Skill: Zero-Copy Pipeline Generator (Coordinator)

This is the coordinator skill that orchestrates the end-to-end creation of Spark-centric and BigQuery-centric data pipelines for a new use case. It manages the user interview, schema investigation, architecture recommendation, and delegates code generation to specialized sub-skills.

Workflow

1. User Interview

Prompt the user to understand the new use case. Ask:

  1. Business Goal: What is the prediction target? (e.g., churn, recommendation).
  2. Datasets: What are the input BigQuery tables?
  3. Features & Label: What are the features and the target label?
  4. Data Prep Logic: How should the data be prepared/joined?
  5. Model Complexity: Do they need a simple model (like Logistic Regression) or a complex one (like Random Forest or XGBoost)?

2. Schema Investigation

Use the bq CLI tool to inspect the schemas of the tables provided by the user.

  • For each table, run:

    bq show --format=prettyjson <project_id>:<dataset_id>.<table_id>
    
  • Analyze the schema to confirm column names, types, and nullability.

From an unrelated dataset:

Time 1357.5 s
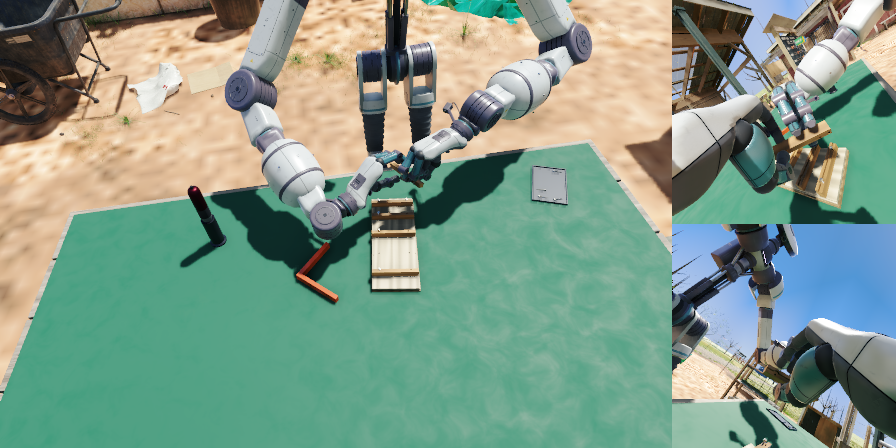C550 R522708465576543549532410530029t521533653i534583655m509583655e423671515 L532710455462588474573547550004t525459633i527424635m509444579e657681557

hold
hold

Present a summary to the user.

3. Solution Recommendation

Based on the interview and schema, propose the architecture:

  1. Pipeline Options:
    • Spark-Centric: Recommend if the user has existing Spark workloads, needs custom PySpark logic, or prefers Spark MLlib.
    • BigQuery-Centric: Recommend if the user wants a NoOps, SQL-backed pipeline using BigQuery DataFrames.
  2. Serving Options:
    • Lean JSON: Recommend if using Spark + Simple Model (Logistic Regression).
    • ONNX: Recommend if using Spark + Complex Model (Random Forest/XGBoost).
    • Native BQML: Recommend if using BigQuery-Centric pipeline.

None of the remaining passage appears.